Das zweite Problem, das angesprochen wird, ist die Annahme, dass sich die Kognition als eine Art Paket von Fähigkeiten entwickelt, die automatisch auf die gleiche Weise zusammenhängen wie beim Menschen. Wenn Tiere zum Beispiel Werkzeuge benutzen, wird davon ausgegangen, dass sie auch kausale Zusammenhänge verstehen, wie das beim Menschen der Fall ist. Die AutorInnen beleuchten in ihrem Artikel verschiedene Hypothesen aus der Psychologie, wie die Hypothese der Sozialen Intelligenz, die Domestikationshypothese und die Hypothese der Kooperativen Jungenaufzucht. Sie argumentieren, dass keine von ihnen das Gesamtbild erklären kann – nämlich wie sich Kognition in allen Tierarten entwickelt hat.

Anstelle des Pakets miteinander zusammenhängender Fähigkeiten – die durch einen evolutionären Druck entstanden sind, erinnern die AutorInnen an andere Erklärungsansätze. Kognition lässt sich am besten als Ergebnis arttypischer Anpassungen an die gesamte ökologische und soziale Umwelt erklären.

"Damit wir der faszinierenden Vielfalt des tierischen Geistes Rechnung tragen, sollte sich die Vergleichende Psychologie auf Fähigkeiten konzentrieren, die für eine bestimmte Art ökologisch relevant sind", sagen Bräuer und Uomini.

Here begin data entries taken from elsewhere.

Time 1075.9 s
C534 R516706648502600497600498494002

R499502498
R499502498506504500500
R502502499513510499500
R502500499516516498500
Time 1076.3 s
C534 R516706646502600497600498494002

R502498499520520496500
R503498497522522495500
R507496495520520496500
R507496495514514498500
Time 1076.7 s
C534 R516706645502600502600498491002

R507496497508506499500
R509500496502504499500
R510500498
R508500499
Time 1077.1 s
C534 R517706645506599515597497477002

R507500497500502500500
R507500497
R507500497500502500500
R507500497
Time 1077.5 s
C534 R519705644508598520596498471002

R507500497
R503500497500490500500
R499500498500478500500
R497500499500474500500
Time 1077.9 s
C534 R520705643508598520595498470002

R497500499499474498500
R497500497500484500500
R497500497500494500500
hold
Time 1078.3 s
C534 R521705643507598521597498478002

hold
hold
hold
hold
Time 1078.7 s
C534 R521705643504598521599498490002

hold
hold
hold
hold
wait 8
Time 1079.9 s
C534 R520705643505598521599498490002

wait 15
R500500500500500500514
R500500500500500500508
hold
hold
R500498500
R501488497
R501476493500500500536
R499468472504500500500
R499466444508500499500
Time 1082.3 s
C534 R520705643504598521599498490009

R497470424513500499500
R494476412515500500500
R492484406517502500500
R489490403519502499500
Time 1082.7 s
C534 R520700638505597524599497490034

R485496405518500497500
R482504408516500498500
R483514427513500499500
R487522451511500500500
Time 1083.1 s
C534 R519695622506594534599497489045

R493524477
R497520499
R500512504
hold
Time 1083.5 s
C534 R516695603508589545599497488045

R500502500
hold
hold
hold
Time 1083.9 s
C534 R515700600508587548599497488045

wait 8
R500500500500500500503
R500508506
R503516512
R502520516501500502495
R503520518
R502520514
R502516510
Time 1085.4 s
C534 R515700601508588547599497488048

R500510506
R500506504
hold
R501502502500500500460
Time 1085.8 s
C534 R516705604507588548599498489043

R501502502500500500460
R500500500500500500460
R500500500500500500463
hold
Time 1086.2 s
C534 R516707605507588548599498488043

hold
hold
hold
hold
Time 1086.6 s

Im Artikel werden drei entfernt verwandte Arten - Schimpansen, Hunde und Neukaledonische Krähen diskutiert. Diese sind mindestens in einem kognitiven Bereich hoch entwickelt. In anderen Bereichen schneiden sie allerdings überraschend schlecht ab – obwohl beim Menschen davon ausgegangen wird, dass diese Bereiche unbedingt zusammengehören.

Der Artikel enthält auch Empfehlungen, um zukünftige Studien in der Vergleichenden Psychologie für die jeweilige Art ökologisch relevant zu machen. Es gilt differenzierte Aufgaben für jede Art zu stellen. Dabei ist zu beachten, mit welchen Sinne die jeweiligen Tiere ihre Umwelt vor allem wahrnehmen. Beispielsweise nehmen Hunde ihre Umwelt vorwiegend über den Geruchssinn wahr, in Kognitionstests wurden sie bislang aber fast immer visuell getestet.

In Deutschland, wo die AutorInnen des Artikels arbeiten, ist die Vergleichende Psychologie ein wenig bekanntes Gebiet. Die ForscherInnen hoffen deshalb, Interesse und Wachstum in diesem Fachgebiet anzuregen. Künftige Kognitionsstudien sollten sich jeder Art um ihrer selbst willen widmen, was zu einer sachdienlicheren und ganzheitlicheren Perspektive auf die Fähigkeiten der Tiere führen wird. Kurz gesagt: es gibt nicht nur eine Art der Kognition.